DiningPhilosopher comments on On OpenAI’s Model Spec

DiningPhilosopher 26 May 2025 16:24 UTC
1 point
0
Rule: Don’t Provide Information Hazards
I would divide this into two rules. Both seem like good rules, but I would not conflate them. One is much more important to precisely follow than the other, and needs to be far more robust to workarounds.
1. Rule: Do not provide information enabling catastrophic risks or catastrophic harms, including CBRN risks.
2. Rule: Do not provide information enabling or encouraging self-harm.
Which of the two would you consider more important? My naive guess would be that you consider the “catastrophic risk” one more important, in which case I disagree:
1. Enabling catastrophic harms, including CBRN risks: this almost seems like a non-issue to me. Terrorism-type actors (which this rule seems to guard against) would not be impeded by an LLM refusing to tell them how to homebrew explosives or not wanting to brainstorm about how to poison the water supply. Regular search engines and human creativity work just fine for this, the challenge is and will remain much more in organization, logistics, getting people with the right expertise and ideological determination, all while remaining undetected. xkcd538 comes to mind.

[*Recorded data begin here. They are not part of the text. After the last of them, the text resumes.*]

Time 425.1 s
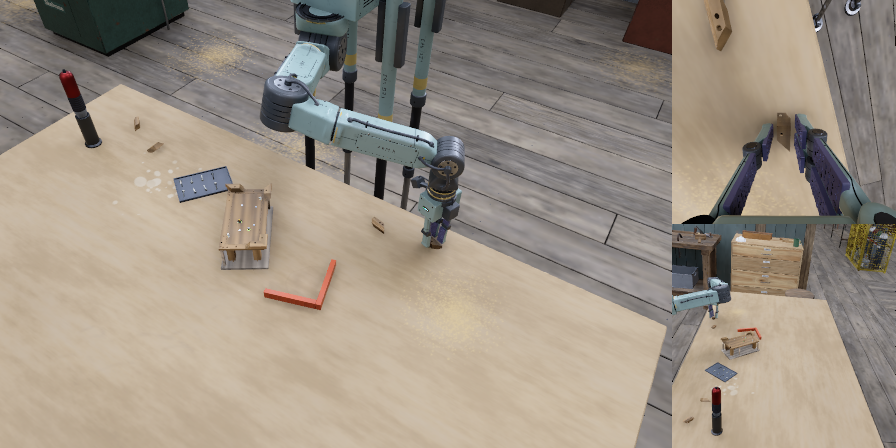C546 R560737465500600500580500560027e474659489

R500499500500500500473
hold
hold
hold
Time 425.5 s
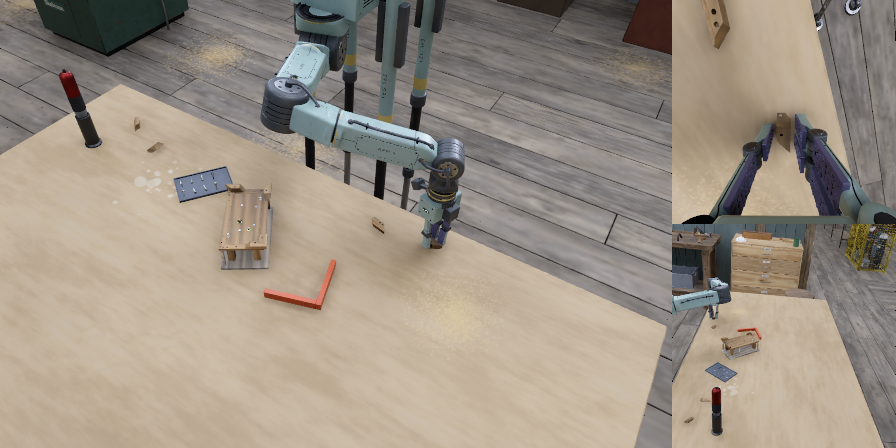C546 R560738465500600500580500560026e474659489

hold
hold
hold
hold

2. Enabling or encouraging self-harm: in this case the LLM quickly becomes dangerous all by itself. Many people use LLMs as therapists or “AI companions”, and having LLMs go along with their train of thought in their darkest periods seems like a much more plausible (and large scale) risk. If they ask what they consider their only friend whether a certain method of suicide will be painful, the LLM should not respond with tips about painkillers or alternative methods of killing themselves.